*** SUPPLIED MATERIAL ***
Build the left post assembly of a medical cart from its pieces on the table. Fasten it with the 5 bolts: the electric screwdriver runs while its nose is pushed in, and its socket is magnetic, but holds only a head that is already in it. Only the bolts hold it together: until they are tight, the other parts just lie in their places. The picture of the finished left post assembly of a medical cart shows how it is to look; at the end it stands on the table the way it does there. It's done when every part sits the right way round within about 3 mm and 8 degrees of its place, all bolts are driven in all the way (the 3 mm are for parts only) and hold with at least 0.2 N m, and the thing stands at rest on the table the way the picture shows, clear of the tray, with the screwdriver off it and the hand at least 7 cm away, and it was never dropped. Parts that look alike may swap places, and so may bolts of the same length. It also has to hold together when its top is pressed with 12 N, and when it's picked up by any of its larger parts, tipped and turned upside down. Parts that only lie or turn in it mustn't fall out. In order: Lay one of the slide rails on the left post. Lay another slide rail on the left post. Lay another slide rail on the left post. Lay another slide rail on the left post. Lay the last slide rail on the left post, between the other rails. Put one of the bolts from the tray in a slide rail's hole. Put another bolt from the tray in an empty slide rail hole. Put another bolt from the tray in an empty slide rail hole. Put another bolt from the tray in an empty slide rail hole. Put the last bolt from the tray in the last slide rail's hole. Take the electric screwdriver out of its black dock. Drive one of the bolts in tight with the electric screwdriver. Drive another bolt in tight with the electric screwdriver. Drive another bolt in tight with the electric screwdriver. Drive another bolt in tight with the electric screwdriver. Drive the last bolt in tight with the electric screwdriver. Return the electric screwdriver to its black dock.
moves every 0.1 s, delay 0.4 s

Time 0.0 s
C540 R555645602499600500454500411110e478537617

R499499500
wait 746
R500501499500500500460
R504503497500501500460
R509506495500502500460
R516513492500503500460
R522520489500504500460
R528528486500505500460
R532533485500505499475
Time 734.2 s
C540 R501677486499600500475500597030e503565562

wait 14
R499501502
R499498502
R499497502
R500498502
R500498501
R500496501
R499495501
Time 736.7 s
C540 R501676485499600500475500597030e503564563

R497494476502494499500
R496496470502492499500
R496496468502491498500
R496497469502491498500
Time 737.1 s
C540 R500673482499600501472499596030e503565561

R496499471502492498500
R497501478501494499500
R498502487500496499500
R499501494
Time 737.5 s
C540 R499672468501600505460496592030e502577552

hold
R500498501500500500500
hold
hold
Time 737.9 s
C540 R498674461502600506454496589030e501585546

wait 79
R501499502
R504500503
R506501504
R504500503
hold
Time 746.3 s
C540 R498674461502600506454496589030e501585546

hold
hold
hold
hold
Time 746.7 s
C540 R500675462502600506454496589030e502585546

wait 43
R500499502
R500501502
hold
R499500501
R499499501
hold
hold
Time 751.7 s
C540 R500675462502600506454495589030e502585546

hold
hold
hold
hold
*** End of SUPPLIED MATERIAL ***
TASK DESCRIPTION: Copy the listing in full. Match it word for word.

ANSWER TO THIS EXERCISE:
Build the left post assembly of a medical cart from its pieces on the table. Fasten it with the 5 bolts: the electric screwdriver runs while its nose is pushed in, and its socket is magnetic, but holds only a head that is already in it. Only the bolts hold it together: until they are tight, the other parts just lie in their places. The picture of the finished left post assembly of a medical cart shows how it is to look; at the end it stands on the table the way it does there. It's done when every part sits the right way round within about 3 mm and 8 degrees of its place, all bolts are driven in all the way (the 3 mm are for parts only) and hold with at least 0.2 N m, and the thing stands at rest on the table the way the picture shows, clear of the tray, with the screwdriver off it and the hand at least 7 cm away, and it was never dropped. Parts that look alike may swap places, and so may bolts of the same length. It also has to hold together when its top is pressed with 12 N, and when it's picked up by any of its larger parts, tipped and turned upside down. Parts that only lie or turn in it mustn't fall out. In order: Lay one of the slide rails on the left post. Lay another slide rail on the left post. Lay another slide rail on the left post. Lay another slide rail on the left post. Lay the last slide rail on the left post, between the other rails. Put one of the bolts from the tray in a slide rail's hole. Put another bolt from the tray in an empty slide rail hole. Put another bolt from the tray in an empty slide rail hole. Put another bolt from the tray in an empty slide rail hole. Put the last bolt from the tray in the last slide rail's hole. Take the electric screwdriver out of its black dock. Drive one of the bolts in tight with the electric screwdriver. Drive another bolt in tight with the electric screwdriver. Drive another bolt in tight with the electric screwdriver. Drive another bolt in tight with the electric screwdriver. Drive the last bolt in tight with the electric screwdriver. Return the electric screwdriver to its black dock.
moves every 0.1 s, delay 0.4 s

Time 0.0 s
C540 R555645602499600500454500411110e478537617

R499499500
wait 746
R500501499500500500460
R504503497500501500460
R509506495500502500460
R516513492500503500460
R522520489500504500460
R528528486500505500460
R532533485500505499475
Time 734.2 s
C540 R501677486499600500475500597030e503565562

wait 14
R499501502
R499498502
R499497502
R500498502
R500498501
R500496501
R499495501
Time 736.7 s
C540 R501676485499600500475500597030e503564563

R497494476502494499500
R496496470502492499500
R496496468502491498500
R496497469502491498500
Time 737.1 s
C540 R500673482499600501472499596030e503565561

R496499471502492498500
R497501478501494499500
R498502487500496499500
R499501494
Time 737.5 s
C540 R499672468501600505460496592030e502577552

hold
R500498501500500500500
hold
hold
Time 737.9 s
C540 R498674461502600506454496589030e501585546

wait 79
R501499502
R504500503
R506501504
R504500503
hold
Time 746.3 s
C540 R498674461502600506454496589030e501585546

hold
hold
hold
hold
Time 746.7 s
C540 R500675462502600506454496589030e502585546

wait 43
R500499502
R500501502
hold
R499500501
R499499501
hold
hold
Time 751.7 s
C540 R500675462502600506454495589030e502585546

hold
hold
hold
hold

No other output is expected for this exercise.